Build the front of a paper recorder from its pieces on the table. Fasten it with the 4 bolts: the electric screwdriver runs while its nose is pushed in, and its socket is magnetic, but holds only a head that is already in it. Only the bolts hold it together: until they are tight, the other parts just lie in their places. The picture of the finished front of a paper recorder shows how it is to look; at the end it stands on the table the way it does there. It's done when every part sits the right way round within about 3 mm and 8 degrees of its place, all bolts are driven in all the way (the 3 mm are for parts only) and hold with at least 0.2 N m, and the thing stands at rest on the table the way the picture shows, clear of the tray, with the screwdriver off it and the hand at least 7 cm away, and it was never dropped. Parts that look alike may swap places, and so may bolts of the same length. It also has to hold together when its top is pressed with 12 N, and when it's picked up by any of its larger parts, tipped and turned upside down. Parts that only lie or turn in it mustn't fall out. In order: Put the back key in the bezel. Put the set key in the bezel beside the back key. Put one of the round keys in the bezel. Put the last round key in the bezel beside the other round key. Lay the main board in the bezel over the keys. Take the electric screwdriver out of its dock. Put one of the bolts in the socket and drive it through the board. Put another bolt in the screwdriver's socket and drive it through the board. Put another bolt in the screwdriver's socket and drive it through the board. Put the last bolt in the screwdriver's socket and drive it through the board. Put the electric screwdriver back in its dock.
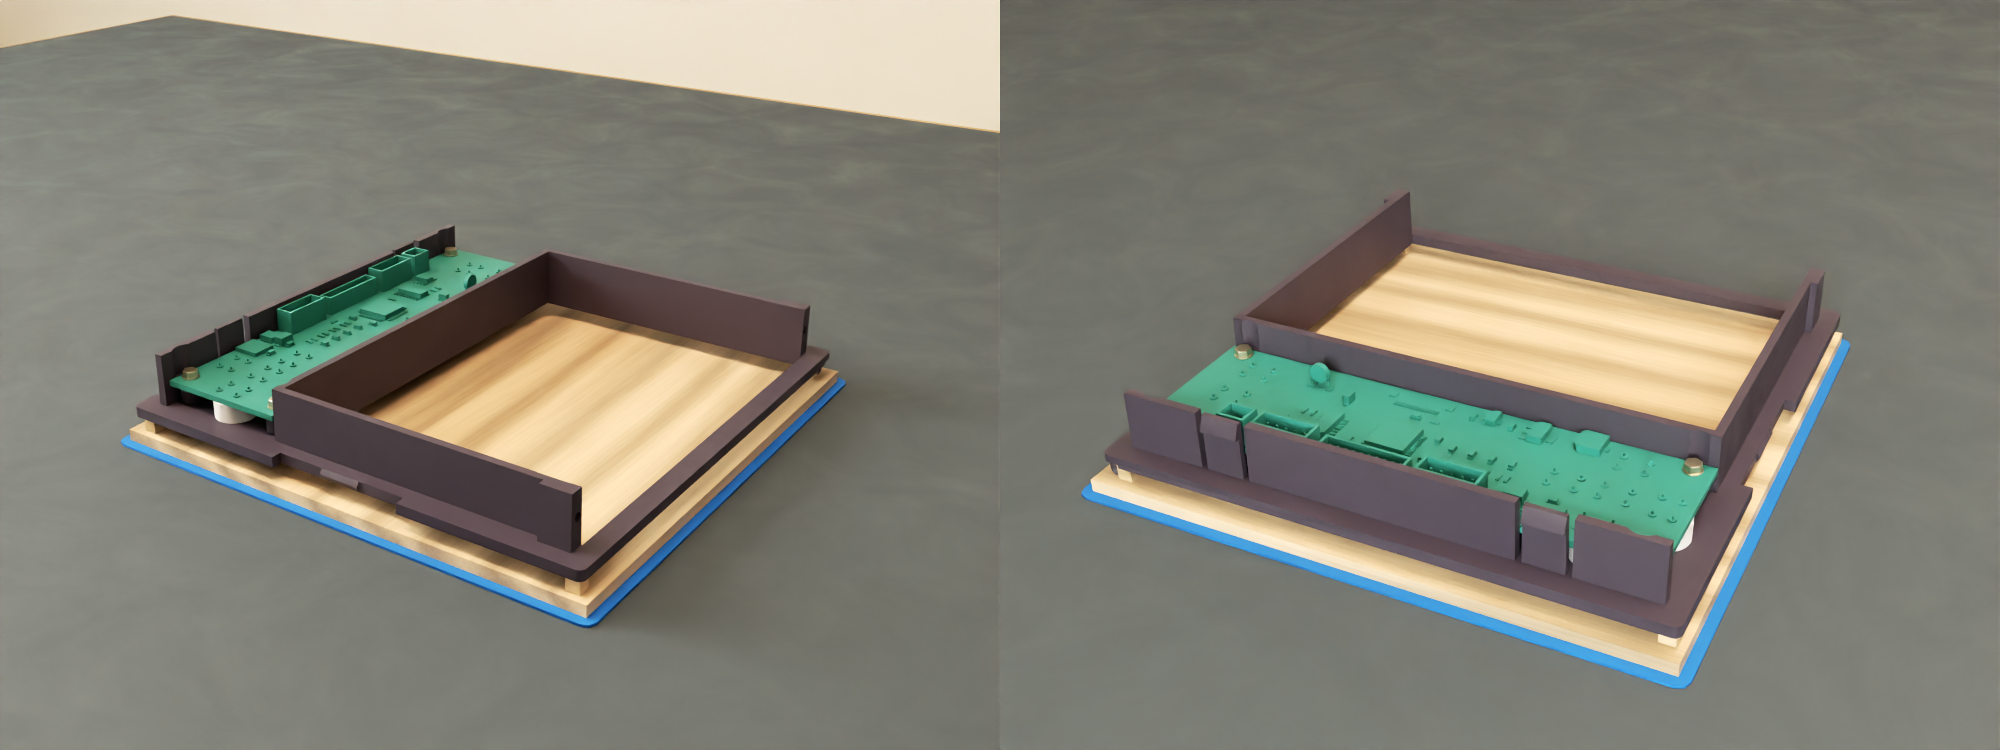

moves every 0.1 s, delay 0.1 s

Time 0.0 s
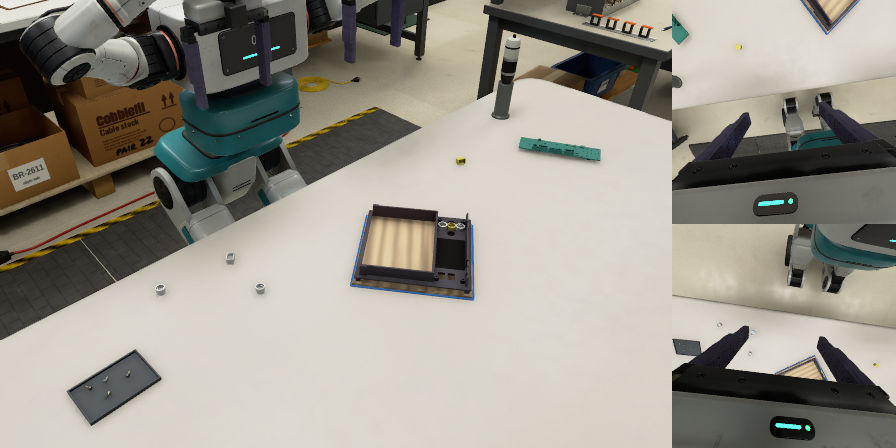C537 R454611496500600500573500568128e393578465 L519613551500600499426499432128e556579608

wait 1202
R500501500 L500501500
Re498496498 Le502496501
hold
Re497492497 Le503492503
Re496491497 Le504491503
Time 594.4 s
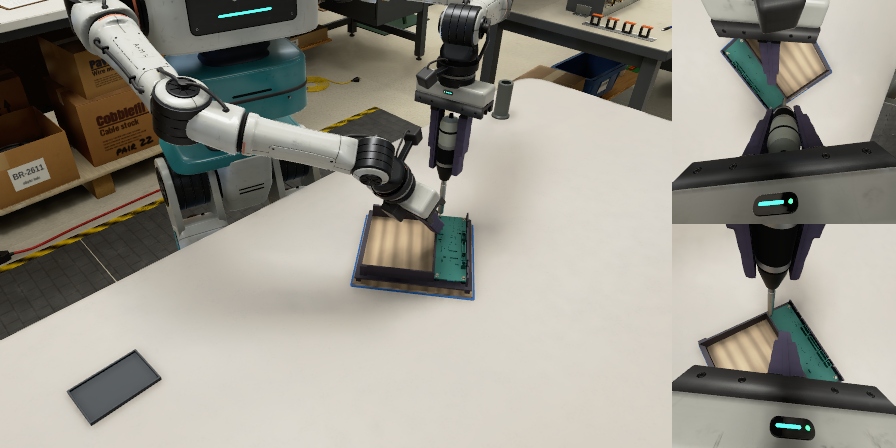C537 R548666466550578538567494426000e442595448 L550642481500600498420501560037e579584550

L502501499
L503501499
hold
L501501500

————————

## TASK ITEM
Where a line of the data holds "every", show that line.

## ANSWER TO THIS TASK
Build the front of a paper recorder from its pieces on the table. Fasten it with the 4 bolts: the electric screwdriver runs while its nose is pushed in, and its socket is magnetic, but holds only a head that is already in it. Only the bolts hold it together: until they are tight, the other parts just lie in their places. The picture of the finished front of a paper recorder shows how it is to look; at the end it stands on the table the way it does there. It's done when every part sits the right way round within about 3 mm and 8 degrees of its place, all bolts are driven in all the way (the 3 mm are for parts only) and hold with at least 0.2 N m, and the thing stands at rest on the table the way the picture shows, clear of the tray, with the screwdriver off it and the hand at least 7 cm away, and it was never dropped. Parts that look alike may swap places, and so may bolts of the same length. It also has to hold together when its top is pressed with 12 N, and when it's picked up by any of its larger parts, tipped and turned upside down. Parts that only lie or turn in it mustn't fall out. In order: Put the back key in the bezel. Put the set key in the bezel beside the back key. Put one of the round keys in the bezel. Put the last round key in the bezel beside the other round key. Lay the main board in the bezel over the keys. Take the electric screwdriver out of its dock. Put one of the bolts in the socket and drive it through the board. Put another bolt in the screwdriver's socket and drive it through the board. Put another bolt in the screwdriver's socket and drive it through the board. Put the last bolt in the screwdriver's socket and drive it through the board. Put the electric screwdriver back in its dock.
moves every 0.1 s, delay 0.1 s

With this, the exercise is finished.